Types of Offshore Company
Find out about the TAX STATUS of the following:
What is an offshore company?
There is no precise legal definition, but an offshore company is, in reality, a company formed in a jurisdiction outside the home country of the owner. The term is generally taken to mean a company incorporated in a territory, which imposes a zero or low rate of tax, or perhaps exempts from tax, the profits of locally incorporated companies.
Historically there may have been qualifying conditions attached to such favourable treatment, such as ownership by non-residents, but the international community is moving rapidly in the direction of the same tax treatment for all companies, by whomsoever they are owned.

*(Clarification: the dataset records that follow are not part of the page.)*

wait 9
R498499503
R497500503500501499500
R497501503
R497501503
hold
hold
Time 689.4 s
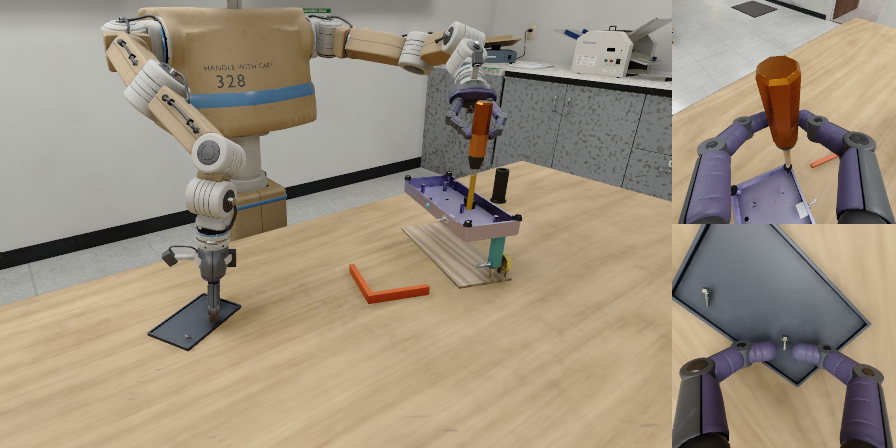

Tax exempt, zero tax and low tax
Tax-exempt companies are a dying breed. Resulting from the move towards the same tax treatment for all, mentioned above, they are being replaced, in many jurisdictions, by zero tax companies. The benefit of a zero tax regime, from the perspective of the authorities, is that it permits company taxation to be at a zero rate, whilst enabling them to require the company to deduct and pay over tax which would otherwise be payable by locally resident shareholders, who may try to avoid tax by retaining profits within the company rather than take dividends.
Some territories have both tax-exempt or low tax regimes and have also negotiated special tax treaties for the avoidance of double taxation by local companies trading with the treaty partner country. These countries typically impose tax at very low rates on companies qualifying for treaty benefits. Mauritius and Cyprus are examples.
In some other countries, such as Hong Kong, only local source income is taxed. A company can accordingly be based in Hong Kong, but pay no tax there if its profits are generated from activities elsewhere.
Onshore companies
Almost all of the major trading nations, certainly most of the E.U. countries and the U.S.A. use tax incentives to try to attract foreign investment by offering special tax treatment for certain activities. Examples are holding companies, headquarter companies and treasury and finance operations.
Companies in onshore, taxing jurisdictions, can also often be used in conjunction with offshore companies, to collect income which qualifies for double tax treaty benefits and route it to a zero tax country from which it can be re-invested.